Package llmapp provides applications for LLM content generation to complete higher-level tasks.

All functionality is provided by Client, created by New.

Cached LLM responses are stored in the Client's database as:

("llmapp.GenerateText", generativeModel, promptHash) -> [response]

Note that currently there is no clear way to clean up old cache values that are no longer relevant, but we might want to add this in the future.

We can, however, easily delete ALL cache values and start over by deleting all database entries starting with "llmapp.GenerateText".

Index

Constants

This section is empty.

Variables

This section is empty.

Functions

func RelatedTestGenerator

func RelatedTestGenerator(t *testing.T, numRelated int) llm.ContentGenerator

RelatedTestGenerator returns an llm.ContentGenerator that can be used in tests of the Client.AnalyzeRelated method. numRelated is the number of related documents that will be provided to the Client.AnalyzeRelated call.

For testing.

Types

type Client

type Client struct {
	// contains filtered or unexported fields
}

Client is a client for accessing the LLM application functionality.

func New

func New(lg *slog.Logger, g llm.ContentGenerator, db storage.DB) *Client

New returns a new client. g is the underlying LLM content generator to use, and db is the database to use as a cache.

func NewWithChecker

func NewWithChecker(lg *slog.Logger, g llm.ContentGenerator, checker llm.PolicyChecker, db storage.DB) *Client

NewWithChecker is like New, but it configures the Client to use the given checker to check the inputs to and outputs of the LLM against safety policies.

When any of the Overview functions are called, the prompts and outputs of the LLM will be checked for safety violations.

If the checker is nil, NewWithChecker is identical to New.

func (*Client) AnalyzeRelated

func (c *Client) AnalyzeRelated(ctx context.Context, doc *Doc, related []*Doc) (*RelatedAnalysis, error)

AnalyzeRelated returns a structured, LLM-generated analysis of the given document and related documents. AnalyzeRelated returns an error if no initial document is provided, no related docs are provided, or the LLM is unable to generate a response. TODO(tatianabradley): Return an error if the LLM generates JSON with missing or unexpected elements.

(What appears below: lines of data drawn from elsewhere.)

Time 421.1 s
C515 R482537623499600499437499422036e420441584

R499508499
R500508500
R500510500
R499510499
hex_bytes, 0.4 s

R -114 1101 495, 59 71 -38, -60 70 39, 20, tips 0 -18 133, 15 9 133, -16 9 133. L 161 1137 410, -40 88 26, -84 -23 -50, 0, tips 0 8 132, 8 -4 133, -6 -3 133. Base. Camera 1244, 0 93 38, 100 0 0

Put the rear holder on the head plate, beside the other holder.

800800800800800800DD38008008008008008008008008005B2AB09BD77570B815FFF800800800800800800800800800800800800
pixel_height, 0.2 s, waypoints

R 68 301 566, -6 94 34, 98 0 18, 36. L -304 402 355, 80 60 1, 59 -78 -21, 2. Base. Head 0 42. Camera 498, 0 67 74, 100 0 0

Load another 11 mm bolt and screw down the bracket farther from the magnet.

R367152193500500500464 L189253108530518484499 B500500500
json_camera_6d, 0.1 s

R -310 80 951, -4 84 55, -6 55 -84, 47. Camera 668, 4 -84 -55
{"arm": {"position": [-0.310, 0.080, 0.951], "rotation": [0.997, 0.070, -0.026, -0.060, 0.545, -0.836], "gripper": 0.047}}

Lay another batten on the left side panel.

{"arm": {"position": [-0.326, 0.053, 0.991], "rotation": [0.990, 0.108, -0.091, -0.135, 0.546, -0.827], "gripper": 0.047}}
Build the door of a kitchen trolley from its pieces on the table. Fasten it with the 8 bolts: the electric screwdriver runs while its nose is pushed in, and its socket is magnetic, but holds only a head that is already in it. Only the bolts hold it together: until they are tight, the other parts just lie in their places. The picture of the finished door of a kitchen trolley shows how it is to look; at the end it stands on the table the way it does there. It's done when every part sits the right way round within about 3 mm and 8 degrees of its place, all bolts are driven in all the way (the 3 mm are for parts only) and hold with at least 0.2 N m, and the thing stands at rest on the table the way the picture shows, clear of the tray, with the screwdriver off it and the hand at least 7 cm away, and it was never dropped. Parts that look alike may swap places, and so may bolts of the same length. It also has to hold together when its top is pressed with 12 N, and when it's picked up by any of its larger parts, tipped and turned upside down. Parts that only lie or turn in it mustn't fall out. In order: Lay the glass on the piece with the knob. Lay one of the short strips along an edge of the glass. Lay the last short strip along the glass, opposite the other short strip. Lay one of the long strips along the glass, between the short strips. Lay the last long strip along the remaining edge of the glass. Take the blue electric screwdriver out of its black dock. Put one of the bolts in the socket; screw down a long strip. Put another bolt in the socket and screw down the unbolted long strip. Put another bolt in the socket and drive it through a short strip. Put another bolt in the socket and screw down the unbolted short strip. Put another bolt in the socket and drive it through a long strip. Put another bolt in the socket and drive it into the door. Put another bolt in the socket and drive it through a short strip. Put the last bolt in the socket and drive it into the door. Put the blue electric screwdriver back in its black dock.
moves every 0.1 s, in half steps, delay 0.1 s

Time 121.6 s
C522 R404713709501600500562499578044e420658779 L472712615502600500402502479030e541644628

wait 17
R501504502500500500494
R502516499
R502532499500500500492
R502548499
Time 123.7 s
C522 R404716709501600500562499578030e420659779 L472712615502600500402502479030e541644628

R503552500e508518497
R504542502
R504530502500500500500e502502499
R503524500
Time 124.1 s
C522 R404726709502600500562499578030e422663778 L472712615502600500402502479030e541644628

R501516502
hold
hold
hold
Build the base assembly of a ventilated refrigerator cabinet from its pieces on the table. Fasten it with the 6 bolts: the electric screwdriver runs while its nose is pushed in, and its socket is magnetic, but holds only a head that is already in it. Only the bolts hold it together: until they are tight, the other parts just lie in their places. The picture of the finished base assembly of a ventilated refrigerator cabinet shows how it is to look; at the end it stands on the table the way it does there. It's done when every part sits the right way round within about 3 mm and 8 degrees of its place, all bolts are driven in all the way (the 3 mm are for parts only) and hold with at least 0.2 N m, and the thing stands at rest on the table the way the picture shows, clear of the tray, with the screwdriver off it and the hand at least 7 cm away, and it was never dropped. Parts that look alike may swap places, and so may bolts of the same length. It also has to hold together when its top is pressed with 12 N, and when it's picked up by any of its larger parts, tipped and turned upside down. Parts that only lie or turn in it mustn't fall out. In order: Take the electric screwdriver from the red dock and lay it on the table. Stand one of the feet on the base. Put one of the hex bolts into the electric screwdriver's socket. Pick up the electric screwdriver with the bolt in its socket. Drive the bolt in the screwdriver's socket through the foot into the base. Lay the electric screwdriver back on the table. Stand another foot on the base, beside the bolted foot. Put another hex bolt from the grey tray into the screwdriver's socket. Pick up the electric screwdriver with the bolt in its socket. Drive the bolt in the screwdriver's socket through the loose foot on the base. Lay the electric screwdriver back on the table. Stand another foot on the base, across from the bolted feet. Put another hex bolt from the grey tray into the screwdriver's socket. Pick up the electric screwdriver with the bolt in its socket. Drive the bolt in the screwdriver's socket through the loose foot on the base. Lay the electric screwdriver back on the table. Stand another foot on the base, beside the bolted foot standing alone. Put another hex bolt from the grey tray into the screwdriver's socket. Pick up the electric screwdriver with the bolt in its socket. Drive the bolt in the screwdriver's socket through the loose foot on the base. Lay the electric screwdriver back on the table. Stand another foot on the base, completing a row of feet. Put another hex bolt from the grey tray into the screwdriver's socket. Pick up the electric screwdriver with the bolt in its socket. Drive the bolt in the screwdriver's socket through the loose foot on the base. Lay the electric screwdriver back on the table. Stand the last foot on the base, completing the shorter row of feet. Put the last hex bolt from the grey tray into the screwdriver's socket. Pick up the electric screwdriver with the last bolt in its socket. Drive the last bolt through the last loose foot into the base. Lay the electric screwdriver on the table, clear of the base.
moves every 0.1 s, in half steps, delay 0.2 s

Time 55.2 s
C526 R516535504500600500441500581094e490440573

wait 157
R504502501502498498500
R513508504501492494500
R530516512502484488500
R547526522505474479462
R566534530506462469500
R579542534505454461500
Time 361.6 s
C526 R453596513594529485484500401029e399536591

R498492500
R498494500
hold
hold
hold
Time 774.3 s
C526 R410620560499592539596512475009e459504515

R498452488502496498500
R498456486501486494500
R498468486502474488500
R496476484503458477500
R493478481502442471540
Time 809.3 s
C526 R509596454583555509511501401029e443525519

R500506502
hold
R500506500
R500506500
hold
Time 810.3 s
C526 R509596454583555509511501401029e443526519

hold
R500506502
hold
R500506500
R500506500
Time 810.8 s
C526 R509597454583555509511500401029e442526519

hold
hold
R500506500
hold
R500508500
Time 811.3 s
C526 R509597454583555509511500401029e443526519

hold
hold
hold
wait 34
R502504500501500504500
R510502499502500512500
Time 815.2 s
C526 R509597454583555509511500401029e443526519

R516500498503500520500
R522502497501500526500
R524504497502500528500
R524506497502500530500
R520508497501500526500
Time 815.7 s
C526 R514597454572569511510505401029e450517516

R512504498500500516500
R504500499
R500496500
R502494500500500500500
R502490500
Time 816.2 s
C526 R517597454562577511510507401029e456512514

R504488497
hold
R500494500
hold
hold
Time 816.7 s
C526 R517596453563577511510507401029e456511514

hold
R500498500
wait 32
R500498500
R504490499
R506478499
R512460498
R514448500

func (*Client) EvaluatePolicy

func (c *Client) EvaluatePolicy(ctx context.Context, prompts []llm.Part, output string) *PolicyEvaluation

EvaluatePolicy invokes the policy checker on the given prompts and LLM output and wraps its results as a *PolicyEvaluation.

func (*Client) Overview

func (c *Client) Overview(ctx context.Context, docs ...*Doc) (*Result, error)

Overview returns an LLM-generated overview of the given documents, styled with markdown. Overview returns an error if no documents are provided or the LLM is unable to generate a response.

func (*Client) PostOverview

func (c *Client) PostOverview(ctx context.Context, post *Doc, comments []*Doc) (*Result, error)

PostOverview returns an LLM-generated overview of the given post and comments, styled with markdown. PostOverview returns an error if no post is provided or the LLM is unable to generate a response.

func (*Client) UpdatedPostOverview

func (c *Client) UpdatedPostOverview(ctx context.Context, post *Doc, oldComments, newComments []*Doc) (*Result, error)

UpdatedPostOverview returns an LLM-generated overview of the given post and comments, styled with markdown. It summarizes the oldComments and newComments separately. UpdatedPostOverview returns an error if no post is provided or the LLM is unable to generate a response.

type Doc

type Doc struct {
	// Freeform text describing the type of document.
	// Used to help the LLM distinguish between kinds of
	// documents, or understand their relative importance.
	Type string `json:"type,omitempty"`
	// The URL of the document, if one exists.
	URL string `json:"url,omitempty"`
	// The author of the document, if known.
	Author string `json:"author,omitempty"`
	// The title of the document, if known.
	Title string `json:"title,omitempty"`
	Text  string `json:"text"` // required
}

A Doc is a document to provide to an LLM as part of a prompt.

type PolicyEvaluation

type PolicyEvaluation struct {
	Violative     bool // whether any violations were found
	PromptResults []*PolicyResult
	OutputResults *PolicyResult
}

A PolicyEvaluation is the result of evaluating a policy against a multi-part prompt and an output of an LLM.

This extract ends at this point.